Aujourd'hui, le Gouvernement demande à la représentation nationale de voter le projet de loi tendant à la transposition du « deuxième paquet ferroviaire », sans tenir compte des éléments que je viens d'évoquer. Ainsi, il continue avec zèle l'adaptation du droit français aux orientations libérales européennes. Il y met d'ailleurs plus d'ardeur qu'à la transposition des directives environnementales !

Sur le plan national, aucun bilan des conséquences du plan fret ferroviaire et de la qualité du service public ferroviaire n'a été établi. Pourtant, selon les chiffres donnés tant par la SNCF que par les syndicats, la mise en oeuvre de ce plan s'est traduite, une nouvelle fois, par une perte de capacité du réseau et une régression du trafic des marchandises.

Par ailleurs, afin d'améliorer la sécurité des transports, vous proposez, monsieur le ministre, la création de l'agence française de sécurité ferroviaire, telle que définie à l'article 16 du « deuxième paquet ferroviaire ». Ce nouvel établissement public serait chargé des tâches techniques d'instruction des dossiers et de contrôle de la réglementation technique de sécurité ferroviaire.

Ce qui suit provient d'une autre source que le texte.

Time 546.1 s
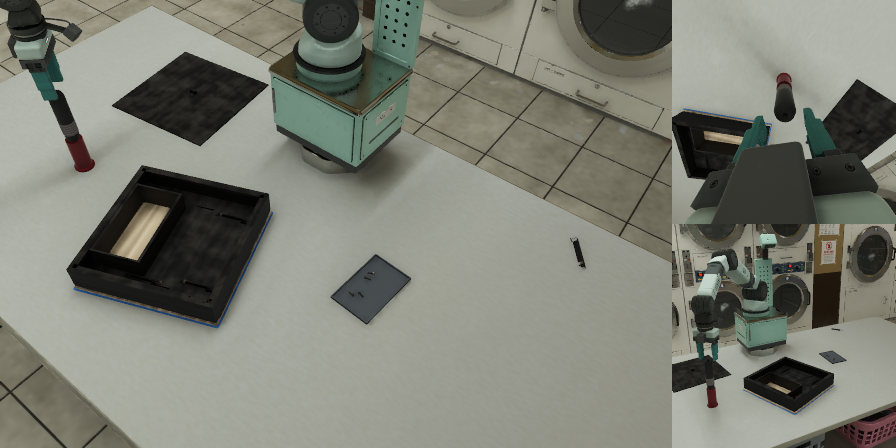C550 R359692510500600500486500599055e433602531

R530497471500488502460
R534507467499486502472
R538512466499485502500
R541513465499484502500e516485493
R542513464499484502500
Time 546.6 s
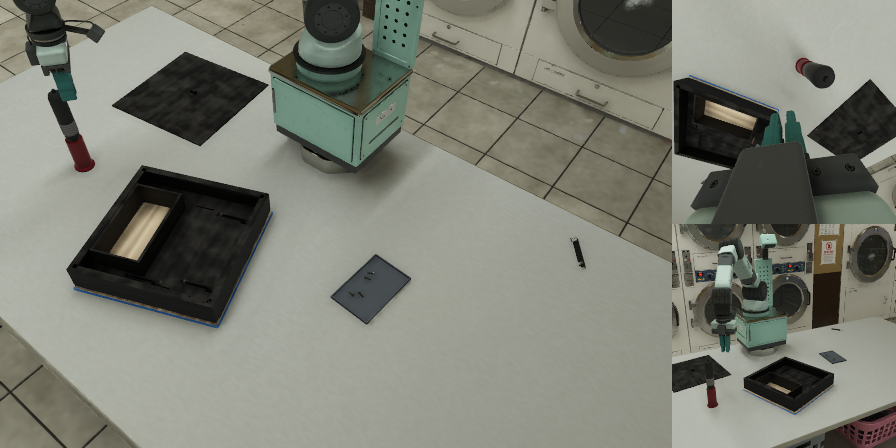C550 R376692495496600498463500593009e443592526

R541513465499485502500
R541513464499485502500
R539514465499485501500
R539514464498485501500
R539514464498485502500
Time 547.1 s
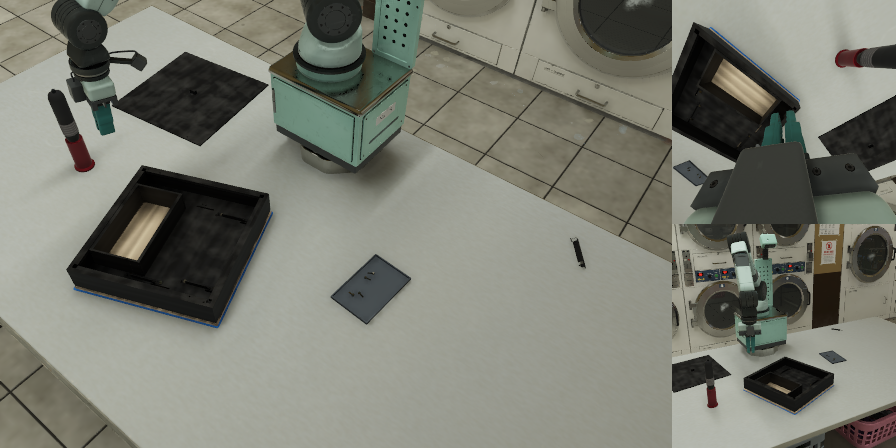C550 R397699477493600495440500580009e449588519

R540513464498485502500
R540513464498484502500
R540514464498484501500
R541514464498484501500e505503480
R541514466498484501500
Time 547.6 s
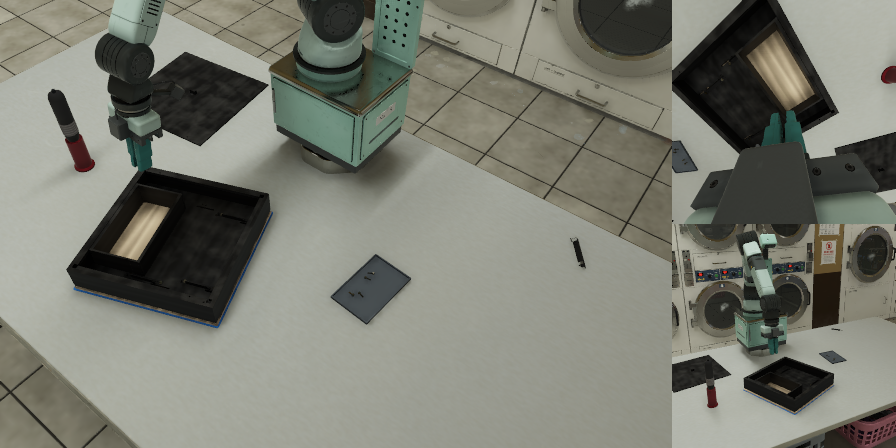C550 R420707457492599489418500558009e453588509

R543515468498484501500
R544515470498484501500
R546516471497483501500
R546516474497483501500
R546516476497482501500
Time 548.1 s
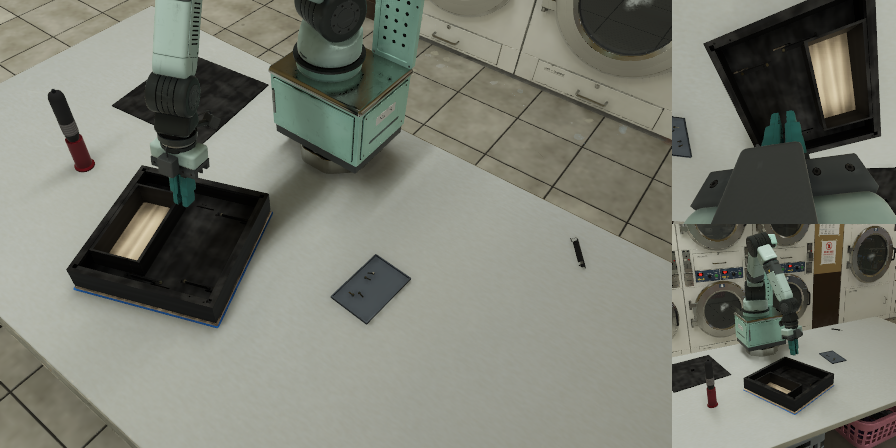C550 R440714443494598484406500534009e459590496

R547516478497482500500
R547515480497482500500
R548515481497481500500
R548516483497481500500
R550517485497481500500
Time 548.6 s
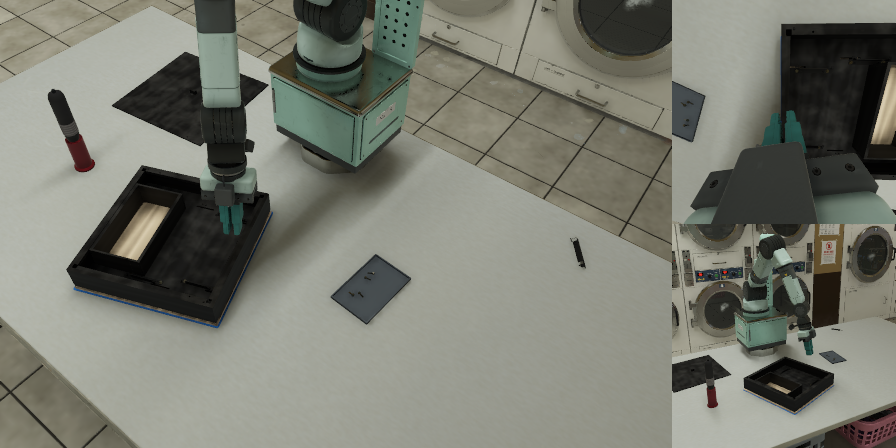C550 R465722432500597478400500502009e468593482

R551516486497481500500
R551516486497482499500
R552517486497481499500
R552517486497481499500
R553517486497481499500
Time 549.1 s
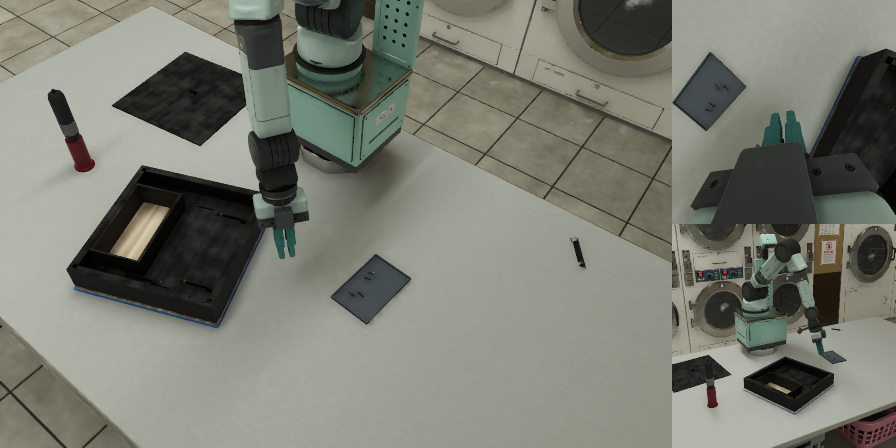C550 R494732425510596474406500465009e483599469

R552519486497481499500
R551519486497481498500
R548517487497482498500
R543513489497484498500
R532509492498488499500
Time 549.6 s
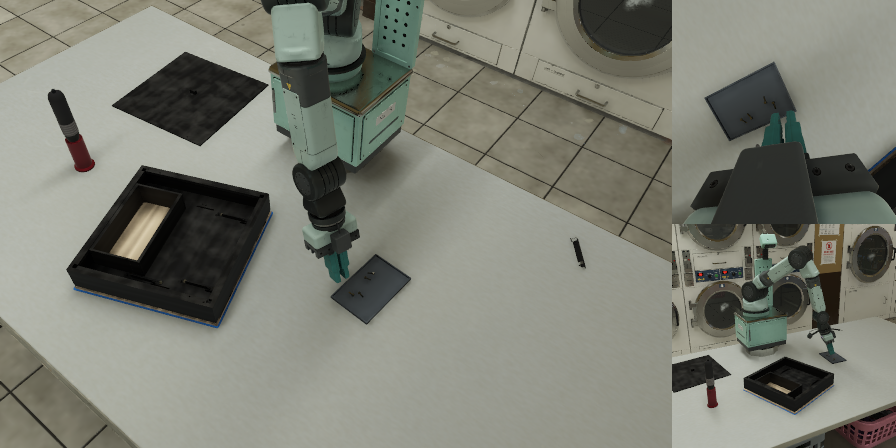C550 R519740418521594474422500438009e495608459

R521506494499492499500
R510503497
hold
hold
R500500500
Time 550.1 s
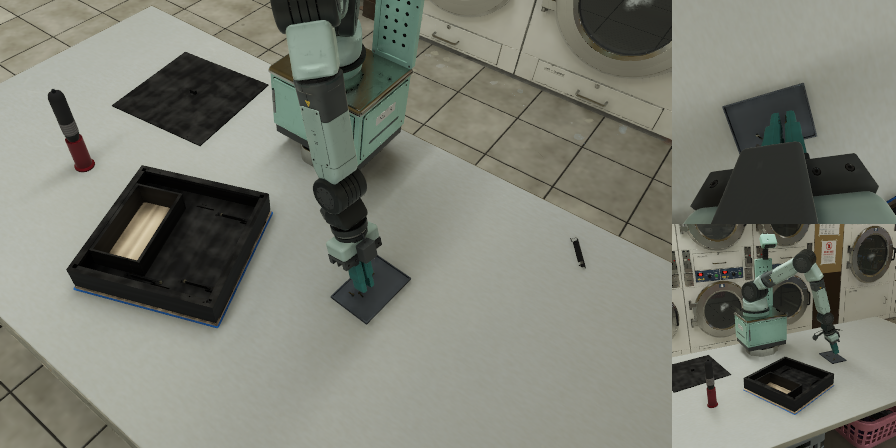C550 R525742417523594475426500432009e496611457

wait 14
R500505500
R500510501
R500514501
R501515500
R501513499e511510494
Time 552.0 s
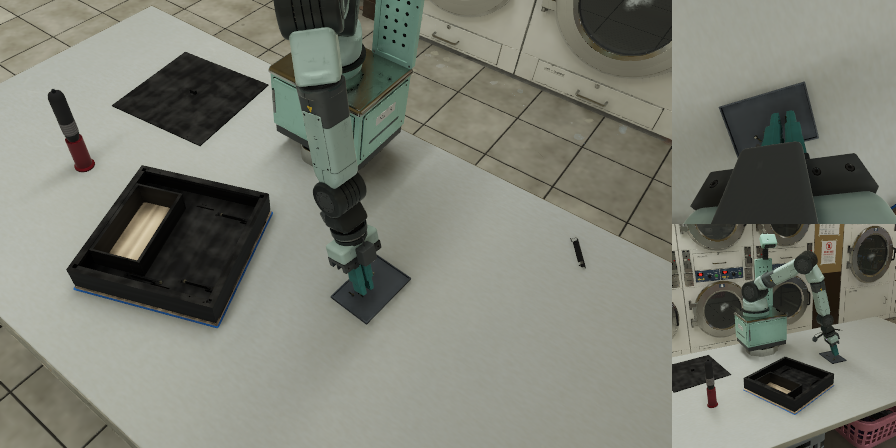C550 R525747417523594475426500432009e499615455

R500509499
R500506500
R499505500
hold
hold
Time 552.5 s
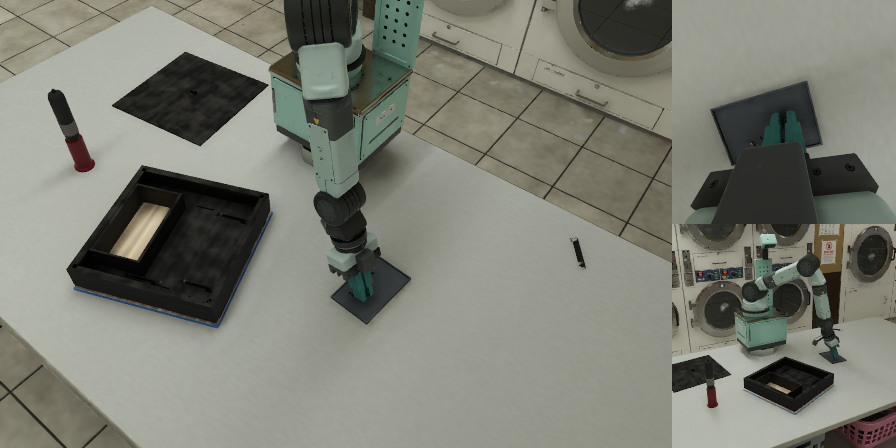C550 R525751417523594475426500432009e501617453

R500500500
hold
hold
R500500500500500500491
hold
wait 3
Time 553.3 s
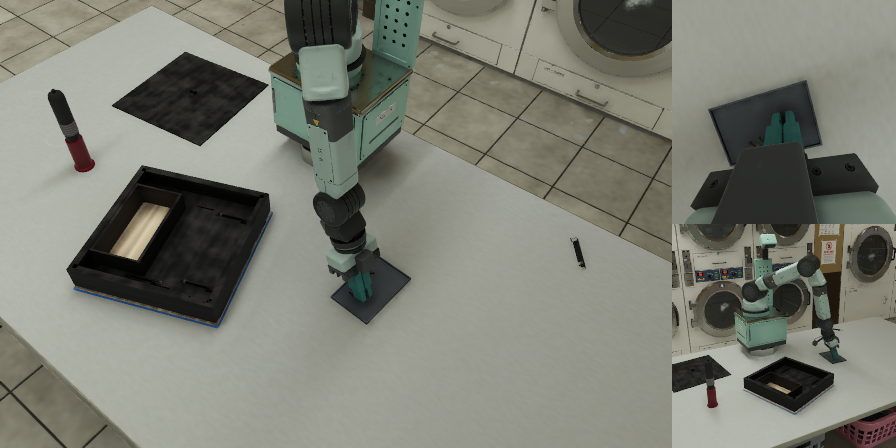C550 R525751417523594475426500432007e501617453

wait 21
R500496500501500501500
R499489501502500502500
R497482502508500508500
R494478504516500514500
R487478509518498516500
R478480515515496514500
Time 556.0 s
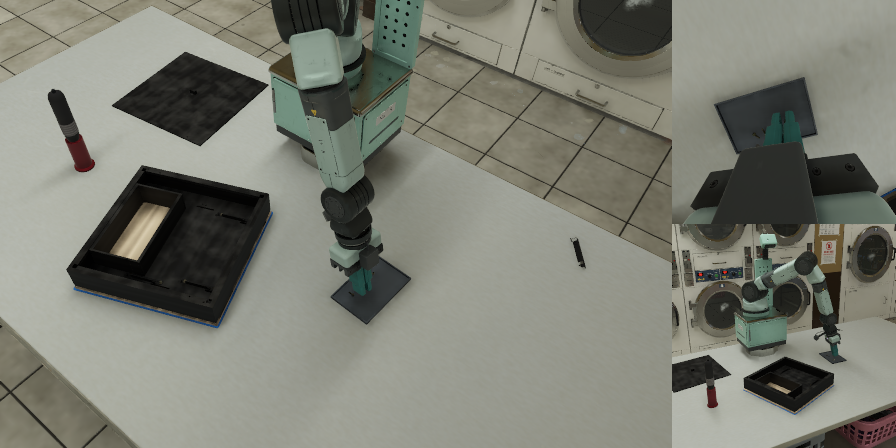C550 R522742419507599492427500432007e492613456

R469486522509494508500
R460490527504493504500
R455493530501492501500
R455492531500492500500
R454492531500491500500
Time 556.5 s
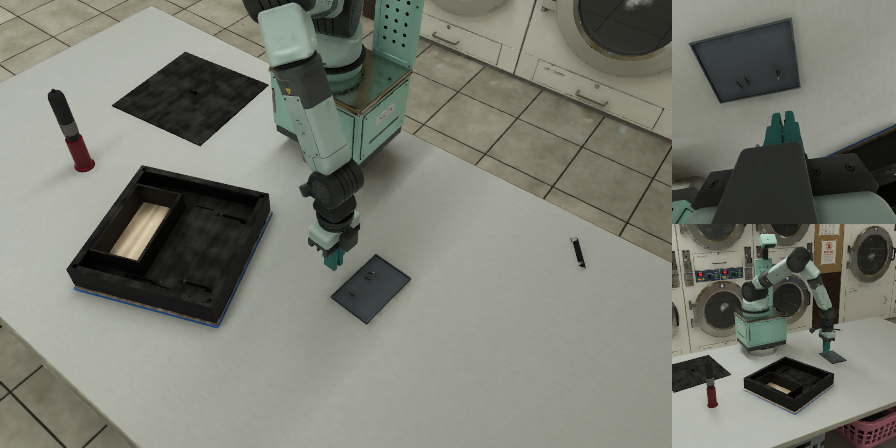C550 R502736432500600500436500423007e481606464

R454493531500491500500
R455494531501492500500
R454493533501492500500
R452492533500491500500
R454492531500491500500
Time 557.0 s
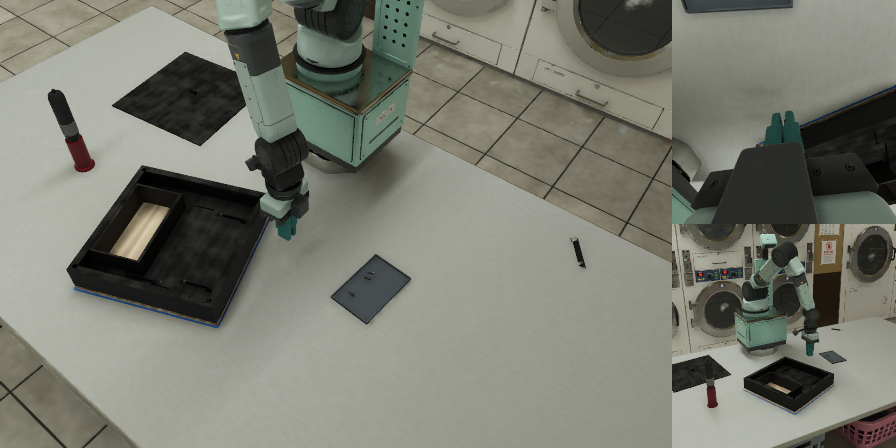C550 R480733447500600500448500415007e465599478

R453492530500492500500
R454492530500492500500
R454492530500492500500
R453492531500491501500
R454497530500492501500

Il s'agit, là encore, de confier à une autorité de régulation des missions relevant des prérogatives de l'Etat en tant que garant du service public : sont en effet concernées des missions fondamentales pour la sécurité des usagers, comme la délivrance des autorisations exigées pour l'exercice des activités ferroviaires, ainsi que le suivi et le contrôle de celles-ci.

En outre, cet établissement devrait recruter du personnel provenant des exploitants ou des industriels du secteur. Autrement dit, parallèlement à l'ouverture à la concurrence, cela laisse présager que des opérateurs privés seront représentés au sein du conseil d'administration de l'agence nouvellement créée, qui emploiera bien évidemment des salariés sous statut privé - n'est-ce pas là, d'ailleurs, le véritable objectif visé au travers de cette opération ?

Cela laisse planer de nombreuses interrogations quant aux modalités de délivrance des autorisations concernant l'exercice d'activités ferroviaires. Quels seront les intérêts pris en compte ? Quels critères d'appréciation seront utilisés pour l'attribution des licences ? Encore une fois, la définition des modalités d'application des articles concernés est renvoyée à un décret en Conseil d'Etat. Ajoutons que ce type de structure favorise systématiquement les nouveaux entrants, par une application stricte du principe de libre concurrence au détriment de l'opérateur historique.

Pour toutes ces raisons, les sénateurs du groupe communiste républicain et citoyen estiment que ce projet de loi ne peut être discuté en séance publique tant qu'un moratoire n'aura pas été décidé afin d'évaluer les conséquences économiques et sociales des politiques de libéralisation des services publics conduites par les institutions européennes et le gouvernement français.